Edmund struggled to sit up. When he saw where I was headed, he smiled and nodded. ‘I show you the way.’
‘No. I can handle it. You lay back down. Those bozos after us are looking for three in a boat. Maybe they won’t pay attention to just a couple volunteers.’
I glanced at my watch. Almost three. The blistering sun baked our shoulders, quickly drying our clothes. The drying mud that had worked into the cloth acted like starch, stiffening the material.
The fecund stench rising from the floodwaters had intensified, but by now, I’d grown used to it.
Thirty minutes later, we turned onto Ramirez, the street on which we had picked up Angelique and her children. All the homes were deserted by now. The water had risen another foot or so. I We glanced at Angelique’s mother’s house, noting that someone had sprayed a slash through the number one.

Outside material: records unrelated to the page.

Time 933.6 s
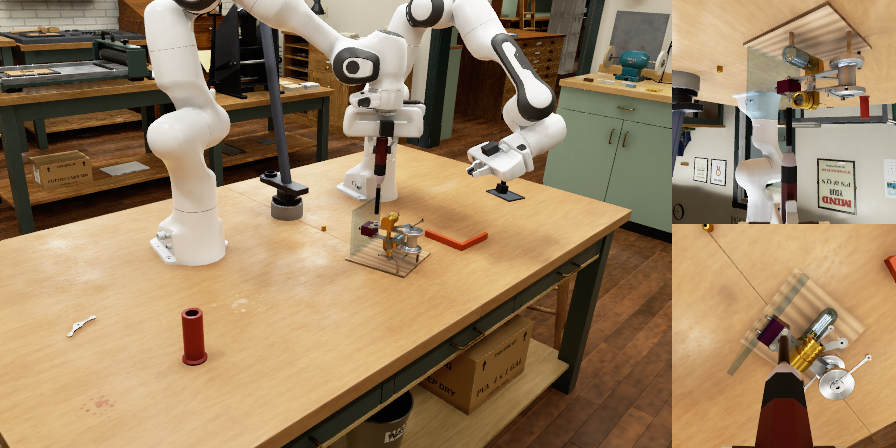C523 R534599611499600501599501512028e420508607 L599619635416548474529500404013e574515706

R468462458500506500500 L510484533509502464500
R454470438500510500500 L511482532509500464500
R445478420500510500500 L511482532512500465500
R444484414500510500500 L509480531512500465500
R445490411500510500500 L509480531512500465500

I grinned. At least, someone was taking care of the poor old woman. I had shivered at the idea of the old lady still lying in her bed, half submerged in stinking floodwaters.

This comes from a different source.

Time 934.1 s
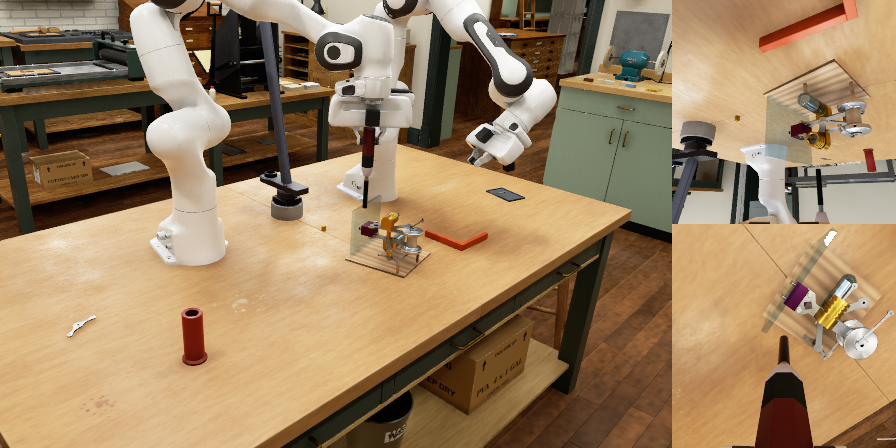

Only the soft purring of our Mercury engine broke the silence.
Latasha had been standing beside the console, one hand on the windshield, the other on one of the Bimini supports. ‘It must have been horrible out here last night for all these people. No lights, just water.’
‘And snake and alligators,’ I added.
‘Yeah.’ She shivered. ‘I hope we don’t have any trouble up ahead.’

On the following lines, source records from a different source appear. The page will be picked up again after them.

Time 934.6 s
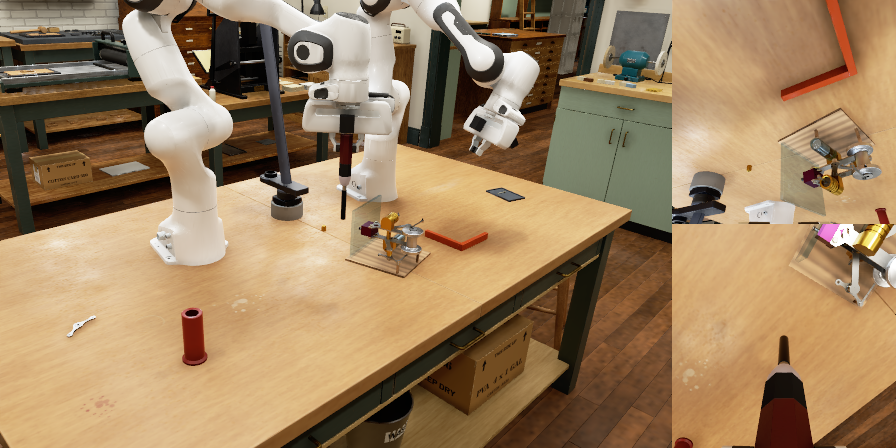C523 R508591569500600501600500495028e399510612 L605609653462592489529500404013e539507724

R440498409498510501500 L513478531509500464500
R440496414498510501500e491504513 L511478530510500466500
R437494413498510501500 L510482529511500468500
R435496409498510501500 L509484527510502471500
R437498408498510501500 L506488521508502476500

My hope exactly, but I didn’t fool myself into the belief we had dodged the Throat Cutters. I hadn’t noticed any powerboats within half-a-mile or so in the last few minutes. Maybe we had given them the slip.
‘What do you think?’
Her question broke into my thoughts. ‘Huh? Oh, yeah. Believe me, I’ve had enough trouble to last for a lifetime.’
‘Look. She pointed over our bow. ‘There’s Jefferson Parkway.’
The stark red brick walls of the bus station rose from the muddy waters. We drew close to the gaping opening in front where the huge plate glass windows had once been.
Latasha gasped. ‘Tony! Look!’
Inside, bloated carcasses of three giant nutria rats floated near the counter on which we had discovered the alligator that morning. One was covered by snakes. The other two bobbed up and down as creatures fed on them from below.
The scene left me speechless except for a few profanities uttered in awe. ‘Ain’t no way we’re wading in there,’ I breathed.
Edmund struggled to sit up. He turned up the pint of Old Crow and drained it. ‘What you be looking at?’ He peered over the gunwale. He was a little more profane than I had been.
I stared at the nutria, frustrated.
‘Boudreaux.’
‘Yeah.’ I looked around at Edmund.
He pointed to the broad expanse of window devoid of glass. ‘Put the top down while I raise the engines.’
‘What are doing?’
Pain filled his eyes. ‘We don’t leave without the package. You look. The water, she be higher. Motors up, we pole inside right up to the stairs.’
Latasha and I stared at him, then each other. I grinned. ‘Sounds like a winner to me.’ I felt my pocket. The envelope and key were still there. ‘Give me a spray can and the revolver. I’ll go alone.’
‘But—’
‘I know where the locker is. You keep the snakes out of the boat.’
‘Boudreaux, he be right,
cher
. It only take one.’
Cautiously, we poled the rescue craft through the open window and up to the stairs. I stuck the revolver under my belt, grabbed an oar. The gasoline quickly dispersed the few snakes on the stairs.
The mezzanine was another matter. Some of the fat reptiles refused to budge, so I had to budge them with the oar.